Nicholas Bucknall was educated at St.Paul’s Cathedral Choir School, London and Wells Cathedral School, Somerset. His career as a musician could be said to have begun as a chorister at St.Paul’s. It was an eventful period: during his time there he sang at the state funeral of Sir Winston Churchill and President Kennedy’s memorial service.

He studied the clarinet with Alan Hacker at the Royal Academy of Music from 1969 to 1973 and was subsequently awarded a Churchill Memorial Trust Travelling Fellowship, enabling him to further his studies in Holland and Germany with Piet Honingh (Amsterdam Concertgebouw) and Karl Leister (Berlin Philharmonic). On the fellowship he also received tuition from Hans Deinzer, Heinrich Geuser, Hans Schoneberger and Jost Michaels and met various important instrument makers including Herbert Wurlitzer, Walter Puchner and Fritz Graesel.

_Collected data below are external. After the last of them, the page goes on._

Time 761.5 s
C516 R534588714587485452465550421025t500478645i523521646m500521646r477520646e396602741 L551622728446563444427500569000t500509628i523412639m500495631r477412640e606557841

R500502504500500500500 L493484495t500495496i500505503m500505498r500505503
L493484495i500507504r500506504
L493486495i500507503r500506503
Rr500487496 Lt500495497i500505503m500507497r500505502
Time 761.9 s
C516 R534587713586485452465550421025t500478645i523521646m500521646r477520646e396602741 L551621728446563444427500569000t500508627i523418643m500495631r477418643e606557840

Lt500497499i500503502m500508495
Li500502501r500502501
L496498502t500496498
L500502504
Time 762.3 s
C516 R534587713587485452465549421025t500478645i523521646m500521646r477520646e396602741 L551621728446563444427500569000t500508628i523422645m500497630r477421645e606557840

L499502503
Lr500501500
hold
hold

Since that time he has worked as a freelance musician in London, working with many orchestras and ensembles alongside studio engagements. Soundtrack recordings began for him with Edward Williams’ music for David Attenborough’s BBCTV series ‘Life on Earth’ and many of Carl Davis’ scores for television including ‘Private Schultz’ and ‘The Old Curiosity Shop’. As principal clarinet of the Wren Orchestra he took part in numerous silent film performances for Carl Davis, including Abel Gance’s epic six hour ‘Napoleon’.

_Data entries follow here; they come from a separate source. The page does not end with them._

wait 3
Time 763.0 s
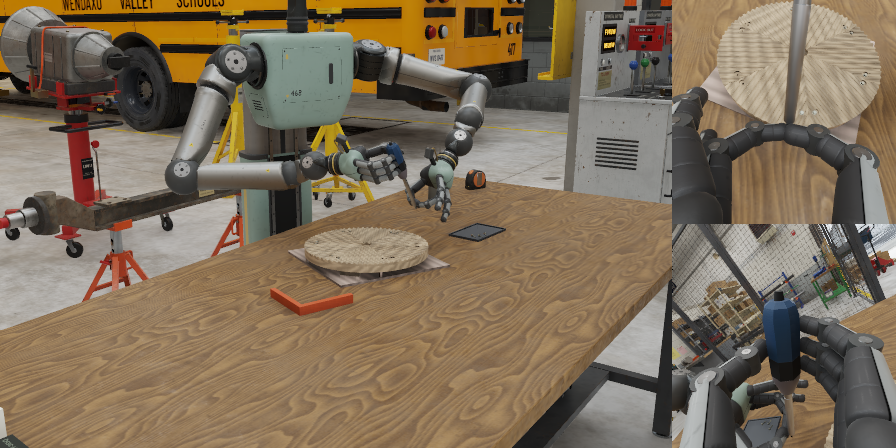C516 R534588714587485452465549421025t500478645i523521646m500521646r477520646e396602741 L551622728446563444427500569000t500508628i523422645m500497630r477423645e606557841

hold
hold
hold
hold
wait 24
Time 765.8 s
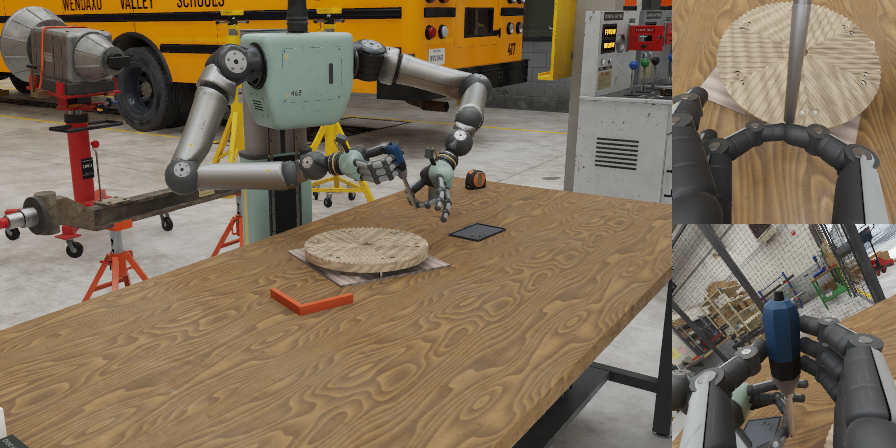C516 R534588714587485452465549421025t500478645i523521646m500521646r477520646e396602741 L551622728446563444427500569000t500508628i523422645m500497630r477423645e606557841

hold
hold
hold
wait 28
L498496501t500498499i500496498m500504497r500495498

In the early Eighties Nicholas co-directed, with Alan Hacker, the Whispering Wind Band, a wind nonet, for which ten new compositions were commissioned. He was also musical director of a production of Vanbrugh’s ‘The Relapse’ at the Old Vic Theatre. At various times he has been a regular guest principal with the Chamber Orchestra of Europe, the Philharmonia, the BBC Symphony Orchestra, the Academy of St.Martin in the Fields, the City of London Sinfonia, the Britten Sinfonia and the English Chamber Orchestra, in addition to performing on period instruments as principal of Sir Roger Norrington’s London Classical Players and as guest principal with the Orchestra of the Age of Enlightenment. In contrast he was a member of the contemporary music orchestra Sinfonia 21 and with them took part in many premieres and broadcasts including a performance of Steve Reich’s ‘New York Counterpoint’ at St. John’s, Smith Square, broadcast on BBC Radio 3 in May 2000.

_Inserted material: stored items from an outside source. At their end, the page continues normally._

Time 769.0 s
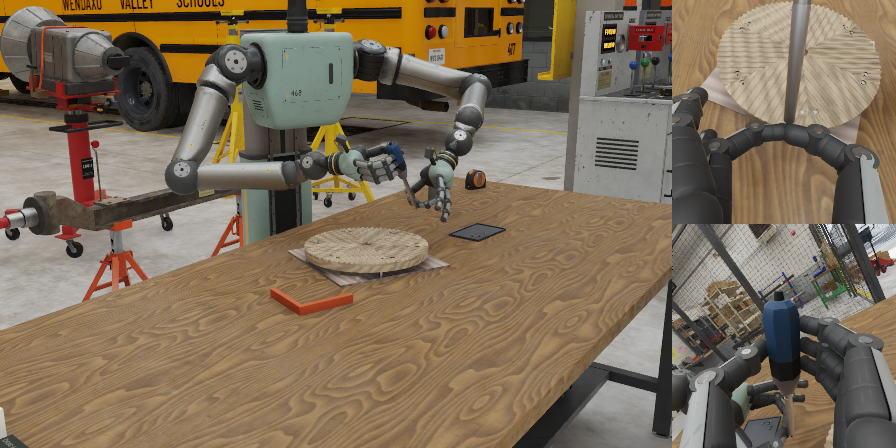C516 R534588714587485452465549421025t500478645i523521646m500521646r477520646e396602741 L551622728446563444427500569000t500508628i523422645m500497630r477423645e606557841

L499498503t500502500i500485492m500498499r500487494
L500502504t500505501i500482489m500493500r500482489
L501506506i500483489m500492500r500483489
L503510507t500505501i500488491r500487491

Versatility is often the key to a varied musical diet and to that end Nicholas employs numerous members of the single reed family – the basset clarinet, for example, for Mozart’s Concerto and Quintet (also performing the aria ‘Parto! Parto!’ with Dame Janet Baker at the Barbican, London and recording ‘Non piu di fiori’ with Cheryl Studer – the two arias with obligati parts for basset clarinet and basset horn respectively from ‘La Clemenza di Tito’). He has broadcast Telemann and Vivaldi concerti with the OAE using the chalumeau and played the tarogato on the score for the film ‘Jakob the Liar’. Both instruments were used for the film ‘Beloved’. Period clarinets that he has used in the London Classical Players and the OAE range from copies of late 18th century Viennese Taubers, early 19th century Grenser instruments (classical/early romantic) through Brahms period Ottensteiners to original Albert simple systems of 1885 and Oskar Oehlers of about 1920. For many years his main instruments for modern orchestral and studio work were Reform Boehm clarinets stamped Ernst Schmidt and K.Hammerschmidt dating from about 1950. More recently he played on 1941 Schmidt / Fritz Wurlitzer one-piece instruments and since late 2014 he is using a pair of new Schwenk & Seggelke clarinets.